EUR-Lex Access to European Union law

Back to EUR-Lex homepage

This document is an excerpt from the EUR-Lex website

Gemeenschappelijk visserijbeleid (GVB)

Het gemeenschappelijk visserijbeleid (GVB) is een verzameling regels voor het behoud van mariene biologische rijkdommen en het beheer van en het toezicht op Europese visserij binnen en buiten EU-wateren. Het doel van het GVB is te waarborgen dat visserij- en acquacultuuractiviteiten bijdragen aan milieu-, economische en maatschappelijke duurzaamheid op de lange termijn. Dit omvat mede het waarborgen van de traceerbaarheid, veiligheid en kwaliteit van de producten die in de EU in de handel worden gebracht; het bijdragen aan hogere productiviteit, aan een fatsoenlijke levensstandaard in de visserij, met inbegrip van de kleinschalige visserij, en aan stabiele markten, en het waarborgen dat voor consumenten voedsel tegen redelijke prijzen beschikbaar is.

De werkingssfeer van het GVB omvat ook het behoud van mariene biologische rijkdommen en het beheer van de visserij die deze exploiteert. Wat betreft markt- en financiële maatregelen bestrijkt het GVB ook de biologische zoetwaterrijkdom en aquacultuuractiviteiten, naast de verwerking en het in de handel brengen van visserij- en aquacultuurproducten.

De meest recente hervorming van het GVB dateert van 2013 en werd van kracht op 1 januari 2014. Het huidige GVB is gebaseerd op vier hoofdpijlers:

  • 1.

    visserijbeheer,

  • 2.

    internationaal beleid,

  • 3.

    markt- en handelspolitiek,

  • 4.

    financiering van het beleid.

Het vierde element van het GVB is het Europees Fonds voor maritieme zaken, visserij en aquacultuur (2021-2027), dat door middel van het financieren van in aanmerking komende activiteiten bijdraagt aan het bereiken van de doelstellingen van het GVB.

In het GVB is bepaald dat vangstbeperkingen moeten worden gesteld die duurzaam zijn en waarbij visbestanden op de lange termijn op peil blijven. Het GVB hanteert een voorzichtige benadering waarbij wordt erkend dat menselijke activiteit gevolgen heeft voor alle componenten van het ecosysteem. In het beleid wordt ernaar gestreefd vissersvloten selectiever te laten vangen, en om de teruggooipraktijk uit te faseren door ongewenste vangsten voor zover mogelijk te vermijden en te verminderen, en te waarborgen dat vangsten worden aangeland. Het GVB veranderde de manier waarop visserijmaatregelen worden beheerd, waarbij regionale groepen lidstaten meer controle krijgen door de invoering van zogenaamde regionalisering.

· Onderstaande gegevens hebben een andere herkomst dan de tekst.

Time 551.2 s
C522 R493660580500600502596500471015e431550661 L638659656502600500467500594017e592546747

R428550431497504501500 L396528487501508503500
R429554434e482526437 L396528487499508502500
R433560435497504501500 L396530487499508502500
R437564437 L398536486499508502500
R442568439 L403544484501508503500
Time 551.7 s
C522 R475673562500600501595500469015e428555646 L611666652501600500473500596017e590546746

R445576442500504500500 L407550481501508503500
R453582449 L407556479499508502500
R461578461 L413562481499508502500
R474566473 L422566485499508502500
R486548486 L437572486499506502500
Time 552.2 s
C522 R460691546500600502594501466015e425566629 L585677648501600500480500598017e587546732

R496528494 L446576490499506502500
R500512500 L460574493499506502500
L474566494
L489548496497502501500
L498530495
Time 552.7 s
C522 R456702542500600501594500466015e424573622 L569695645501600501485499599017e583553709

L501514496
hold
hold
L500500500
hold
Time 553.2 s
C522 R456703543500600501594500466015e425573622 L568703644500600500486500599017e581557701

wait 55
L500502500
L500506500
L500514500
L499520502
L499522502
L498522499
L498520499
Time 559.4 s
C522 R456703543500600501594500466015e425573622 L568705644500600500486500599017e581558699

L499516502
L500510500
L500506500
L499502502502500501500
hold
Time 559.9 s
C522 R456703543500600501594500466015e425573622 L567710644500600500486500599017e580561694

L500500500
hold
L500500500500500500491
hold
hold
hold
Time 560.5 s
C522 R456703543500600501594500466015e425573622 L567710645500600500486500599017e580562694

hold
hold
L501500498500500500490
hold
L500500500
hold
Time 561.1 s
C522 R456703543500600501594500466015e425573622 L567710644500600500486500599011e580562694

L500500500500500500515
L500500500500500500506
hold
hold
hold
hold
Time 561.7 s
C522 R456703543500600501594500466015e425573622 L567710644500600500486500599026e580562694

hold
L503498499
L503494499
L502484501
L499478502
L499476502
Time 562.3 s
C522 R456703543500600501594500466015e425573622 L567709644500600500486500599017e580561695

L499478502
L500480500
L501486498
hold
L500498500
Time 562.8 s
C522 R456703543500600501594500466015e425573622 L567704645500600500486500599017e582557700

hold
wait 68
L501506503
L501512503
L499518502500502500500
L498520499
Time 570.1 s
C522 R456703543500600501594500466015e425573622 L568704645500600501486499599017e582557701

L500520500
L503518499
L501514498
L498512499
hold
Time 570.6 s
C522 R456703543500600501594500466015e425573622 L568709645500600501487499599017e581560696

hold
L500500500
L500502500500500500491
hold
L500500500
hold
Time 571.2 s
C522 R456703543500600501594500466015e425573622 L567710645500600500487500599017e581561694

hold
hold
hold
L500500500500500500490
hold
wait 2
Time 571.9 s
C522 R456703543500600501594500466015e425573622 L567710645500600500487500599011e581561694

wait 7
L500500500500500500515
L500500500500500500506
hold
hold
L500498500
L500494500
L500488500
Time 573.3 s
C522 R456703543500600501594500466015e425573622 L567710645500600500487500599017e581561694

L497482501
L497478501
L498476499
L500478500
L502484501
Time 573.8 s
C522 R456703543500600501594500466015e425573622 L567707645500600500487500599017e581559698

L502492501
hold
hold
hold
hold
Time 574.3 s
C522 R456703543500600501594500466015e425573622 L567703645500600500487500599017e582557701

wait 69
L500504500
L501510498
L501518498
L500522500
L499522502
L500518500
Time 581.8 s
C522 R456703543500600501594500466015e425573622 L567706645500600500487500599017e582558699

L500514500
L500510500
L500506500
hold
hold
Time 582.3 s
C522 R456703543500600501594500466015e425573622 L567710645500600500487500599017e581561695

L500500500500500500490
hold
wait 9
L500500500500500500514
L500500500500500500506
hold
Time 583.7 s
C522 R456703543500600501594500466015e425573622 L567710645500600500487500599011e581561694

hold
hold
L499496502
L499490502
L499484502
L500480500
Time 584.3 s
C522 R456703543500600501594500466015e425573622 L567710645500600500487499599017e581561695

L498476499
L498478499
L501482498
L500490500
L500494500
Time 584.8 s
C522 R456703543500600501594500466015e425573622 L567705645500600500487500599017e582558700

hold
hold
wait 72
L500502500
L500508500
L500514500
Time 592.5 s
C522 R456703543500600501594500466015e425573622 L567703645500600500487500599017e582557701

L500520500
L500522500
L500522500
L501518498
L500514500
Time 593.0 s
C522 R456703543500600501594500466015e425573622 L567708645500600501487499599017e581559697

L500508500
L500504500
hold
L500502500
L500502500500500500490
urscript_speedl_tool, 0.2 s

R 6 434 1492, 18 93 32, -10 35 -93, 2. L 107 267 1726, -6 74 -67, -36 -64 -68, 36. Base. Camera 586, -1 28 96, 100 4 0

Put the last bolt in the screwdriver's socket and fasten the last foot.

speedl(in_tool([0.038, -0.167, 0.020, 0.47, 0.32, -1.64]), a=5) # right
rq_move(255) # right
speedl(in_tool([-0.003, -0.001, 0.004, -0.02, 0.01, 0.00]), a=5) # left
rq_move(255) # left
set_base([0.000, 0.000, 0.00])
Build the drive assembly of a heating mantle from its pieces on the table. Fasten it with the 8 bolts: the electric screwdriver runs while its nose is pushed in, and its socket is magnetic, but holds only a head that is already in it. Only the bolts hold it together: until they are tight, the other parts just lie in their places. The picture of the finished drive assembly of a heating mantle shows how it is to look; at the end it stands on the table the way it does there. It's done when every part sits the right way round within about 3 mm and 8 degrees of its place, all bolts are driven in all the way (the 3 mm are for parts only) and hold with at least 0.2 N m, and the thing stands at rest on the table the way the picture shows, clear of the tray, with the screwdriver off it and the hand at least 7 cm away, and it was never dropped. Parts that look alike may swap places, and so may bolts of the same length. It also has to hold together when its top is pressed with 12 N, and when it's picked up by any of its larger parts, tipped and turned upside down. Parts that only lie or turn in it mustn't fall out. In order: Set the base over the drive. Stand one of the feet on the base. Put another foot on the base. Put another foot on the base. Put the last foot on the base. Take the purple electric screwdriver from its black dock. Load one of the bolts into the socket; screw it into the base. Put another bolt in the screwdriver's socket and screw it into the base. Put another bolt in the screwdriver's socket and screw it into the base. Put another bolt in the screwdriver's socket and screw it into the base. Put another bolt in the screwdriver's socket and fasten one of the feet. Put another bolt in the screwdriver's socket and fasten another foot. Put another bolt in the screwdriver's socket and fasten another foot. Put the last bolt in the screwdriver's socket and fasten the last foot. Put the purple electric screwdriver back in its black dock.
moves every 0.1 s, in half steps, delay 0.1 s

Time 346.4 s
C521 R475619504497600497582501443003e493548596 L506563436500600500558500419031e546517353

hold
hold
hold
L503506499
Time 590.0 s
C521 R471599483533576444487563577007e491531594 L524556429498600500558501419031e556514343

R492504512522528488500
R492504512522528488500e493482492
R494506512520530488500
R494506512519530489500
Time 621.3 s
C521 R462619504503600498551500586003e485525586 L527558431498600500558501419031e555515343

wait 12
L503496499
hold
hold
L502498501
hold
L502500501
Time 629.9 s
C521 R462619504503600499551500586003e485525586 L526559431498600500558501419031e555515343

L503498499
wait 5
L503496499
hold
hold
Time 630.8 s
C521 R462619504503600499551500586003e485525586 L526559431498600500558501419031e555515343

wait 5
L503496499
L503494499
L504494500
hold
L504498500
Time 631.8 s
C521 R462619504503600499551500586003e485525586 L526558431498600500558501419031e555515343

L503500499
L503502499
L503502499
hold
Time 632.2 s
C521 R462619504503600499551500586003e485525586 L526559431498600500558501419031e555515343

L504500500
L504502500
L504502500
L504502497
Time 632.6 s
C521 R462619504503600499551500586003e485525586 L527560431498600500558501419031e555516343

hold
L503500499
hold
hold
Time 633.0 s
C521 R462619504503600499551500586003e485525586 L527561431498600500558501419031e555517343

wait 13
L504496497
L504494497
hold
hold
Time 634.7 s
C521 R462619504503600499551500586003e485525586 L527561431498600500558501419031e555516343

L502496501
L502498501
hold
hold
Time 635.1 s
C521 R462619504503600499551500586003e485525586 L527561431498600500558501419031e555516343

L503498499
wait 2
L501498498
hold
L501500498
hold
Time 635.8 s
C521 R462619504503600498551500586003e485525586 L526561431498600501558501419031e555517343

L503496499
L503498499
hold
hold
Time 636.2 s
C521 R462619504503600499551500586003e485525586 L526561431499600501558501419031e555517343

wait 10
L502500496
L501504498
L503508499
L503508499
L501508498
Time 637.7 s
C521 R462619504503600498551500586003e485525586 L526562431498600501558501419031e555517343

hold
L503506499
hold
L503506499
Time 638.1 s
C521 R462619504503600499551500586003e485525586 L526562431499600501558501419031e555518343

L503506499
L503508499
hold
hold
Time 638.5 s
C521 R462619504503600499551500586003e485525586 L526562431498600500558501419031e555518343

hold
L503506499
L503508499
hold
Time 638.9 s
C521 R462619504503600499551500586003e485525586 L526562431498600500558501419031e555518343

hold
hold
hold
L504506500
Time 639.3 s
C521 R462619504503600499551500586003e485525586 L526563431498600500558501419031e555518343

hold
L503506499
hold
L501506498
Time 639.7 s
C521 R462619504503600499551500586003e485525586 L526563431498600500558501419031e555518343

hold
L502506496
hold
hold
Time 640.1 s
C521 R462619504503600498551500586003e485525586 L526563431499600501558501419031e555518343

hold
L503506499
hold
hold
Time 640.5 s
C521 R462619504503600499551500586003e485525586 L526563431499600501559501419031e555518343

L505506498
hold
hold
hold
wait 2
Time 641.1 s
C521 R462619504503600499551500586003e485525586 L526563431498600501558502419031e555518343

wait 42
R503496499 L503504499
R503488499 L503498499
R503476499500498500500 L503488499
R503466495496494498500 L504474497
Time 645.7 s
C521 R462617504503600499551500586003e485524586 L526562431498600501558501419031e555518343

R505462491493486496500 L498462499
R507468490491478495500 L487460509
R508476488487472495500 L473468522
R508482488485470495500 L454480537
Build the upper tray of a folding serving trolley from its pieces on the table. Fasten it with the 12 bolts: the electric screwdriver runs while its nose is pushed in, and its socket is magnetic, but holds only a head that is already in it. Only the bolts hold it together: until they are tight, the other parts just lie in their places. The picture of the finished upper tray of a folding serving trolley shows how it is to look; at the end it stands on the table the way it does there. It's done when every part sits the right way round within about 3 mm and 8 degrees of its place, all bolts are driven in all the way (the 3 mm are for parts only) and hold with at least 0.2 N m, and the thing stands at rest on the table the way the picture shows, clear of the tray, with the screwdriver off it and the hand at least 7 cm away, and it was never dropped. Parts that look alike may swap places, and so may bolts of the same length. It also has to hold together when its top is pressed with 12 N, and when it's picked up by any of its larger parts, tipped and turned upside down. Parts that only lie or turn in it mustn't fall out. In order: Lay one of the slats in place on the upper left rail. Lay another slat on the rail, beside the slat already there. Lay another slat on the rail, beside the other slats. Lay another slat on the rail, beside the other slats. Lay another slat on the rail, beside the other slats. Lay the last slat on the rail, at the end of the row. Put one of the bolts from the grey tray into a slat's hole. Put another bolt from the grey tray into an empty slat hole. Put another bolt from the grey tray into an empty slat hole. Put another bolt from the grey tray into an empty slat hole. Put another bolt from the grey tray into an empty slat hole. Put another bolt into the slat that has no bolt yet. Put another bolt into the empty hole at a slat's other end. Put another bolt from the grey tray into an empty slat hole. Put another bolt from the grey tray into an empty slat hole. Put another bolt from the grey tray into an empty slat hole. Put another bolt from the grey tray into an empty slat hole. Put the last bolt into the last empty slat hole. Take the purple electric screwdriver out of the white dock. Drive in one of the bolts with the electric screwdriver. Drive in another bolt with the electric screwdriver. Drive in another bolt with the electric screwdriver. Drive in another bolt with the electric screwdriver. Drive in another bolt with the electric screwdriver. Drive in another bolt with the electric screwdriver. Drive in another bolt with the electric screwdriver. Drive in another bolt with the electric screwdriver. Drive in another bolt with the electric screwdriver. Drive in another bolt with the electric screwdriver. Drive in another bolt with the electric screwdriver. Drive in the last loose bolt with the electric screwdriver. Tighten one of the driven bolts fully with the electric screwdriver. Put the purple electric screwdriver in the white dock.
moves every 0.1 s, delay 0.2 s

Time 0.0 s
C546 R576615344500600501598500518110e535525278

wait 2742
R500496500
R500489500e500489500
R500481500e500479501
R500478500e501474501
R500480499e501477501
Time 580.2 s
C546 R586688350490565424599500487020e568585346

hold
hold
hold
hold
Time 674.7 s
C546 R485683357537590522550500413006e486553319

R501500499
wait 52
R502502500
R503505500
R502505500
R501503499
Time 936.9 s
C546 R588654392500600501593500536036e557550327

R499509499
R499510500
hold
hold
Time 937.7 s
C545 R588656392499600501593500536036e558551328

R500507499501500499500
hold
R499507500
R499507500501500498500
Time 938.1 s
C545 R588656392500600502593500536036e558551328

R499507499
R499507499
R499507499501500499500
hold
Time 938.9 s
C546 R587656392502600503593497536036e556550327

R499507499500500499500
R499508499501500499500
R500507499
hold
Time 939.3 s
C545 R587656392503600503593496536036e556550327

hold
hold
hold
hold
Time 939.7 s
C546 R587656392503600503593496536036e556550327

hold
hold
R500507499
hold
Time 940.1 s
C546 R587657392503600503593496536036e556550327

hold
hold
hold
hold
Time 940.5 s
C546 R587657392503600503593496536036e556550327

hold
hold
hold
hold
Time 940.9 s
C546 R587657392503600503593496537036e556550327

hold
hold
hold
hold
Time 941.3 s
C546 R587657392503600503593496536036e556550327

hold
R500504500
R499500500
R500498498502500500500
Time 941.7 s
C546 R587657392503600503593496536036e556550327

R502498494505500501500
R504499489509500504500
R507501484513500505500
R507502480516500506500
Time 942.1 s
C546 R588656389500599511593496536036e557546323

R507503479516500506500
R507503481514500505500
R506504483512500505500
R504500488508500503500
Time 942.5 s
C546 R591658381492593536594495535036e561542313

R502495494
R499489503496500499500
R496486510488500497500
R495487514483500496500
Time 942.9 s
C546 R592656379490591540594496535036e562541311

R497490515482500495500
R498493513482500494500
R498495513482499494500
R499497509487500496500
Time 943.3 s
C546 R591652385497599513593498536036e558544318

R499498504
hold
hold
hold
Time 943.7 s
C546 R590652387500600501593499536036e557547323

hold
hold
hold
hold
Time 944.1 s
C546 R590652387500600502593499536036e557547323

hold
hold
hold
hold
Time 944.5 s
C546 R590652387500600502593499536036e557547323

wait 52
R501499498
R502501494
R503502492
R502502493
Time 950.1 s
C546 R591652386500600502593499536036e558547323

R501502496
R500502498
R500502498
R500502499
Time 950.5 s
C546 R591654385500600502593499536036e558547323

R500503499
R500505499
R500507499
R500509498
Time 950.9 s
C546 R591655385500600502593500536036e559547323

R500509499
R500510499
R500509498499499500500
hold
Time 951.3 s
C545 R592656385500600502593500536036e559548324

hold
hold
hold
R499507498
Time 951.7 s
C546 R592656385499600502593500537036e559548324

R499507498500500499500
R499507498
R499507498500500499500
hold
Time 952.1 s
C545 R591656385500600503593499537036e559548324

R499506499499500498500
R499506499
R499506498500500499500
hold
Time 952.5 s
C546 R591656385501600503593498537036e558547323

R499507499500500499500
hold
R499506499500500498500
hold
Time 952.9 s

Het GVB is opgenomen in artikelen 38 tot en met 43 van het Verdrag inzake de werking van de Europese Unie (VWEU). Ingevolge artikel 3 VWEU is het behoud van mariene biologische rijkdommen in het kader van het GVB een “exclusieve bevoegdheid” van de EU, wat inhoudt dat alleen de EU wetgevend op kan treden en bindende handelingen kan vaststellen. Lidstaten kunnen dat alleen doen als ze van de EU de bevoegdheid hebben gekregen voor zulke handelingen. Ingevolge artikel 4 VWEU vallen die delen van het GVB die betrekking hebben op aspecten anders dan het behoud van mariene biologische rijkdommen onder “gedeelde bevoegdheid”, wat inhoudt dat de EU en de lidstaten wetgevend op kunnen treden en bindende handelingen kunnen vaststellen en dat lidstaten hun eigen bevoegdheid kunnen uitoefenen waar de EU haar eigen bevoegdheid niet gebruikt of heeft besloten die niet uit te oefenen.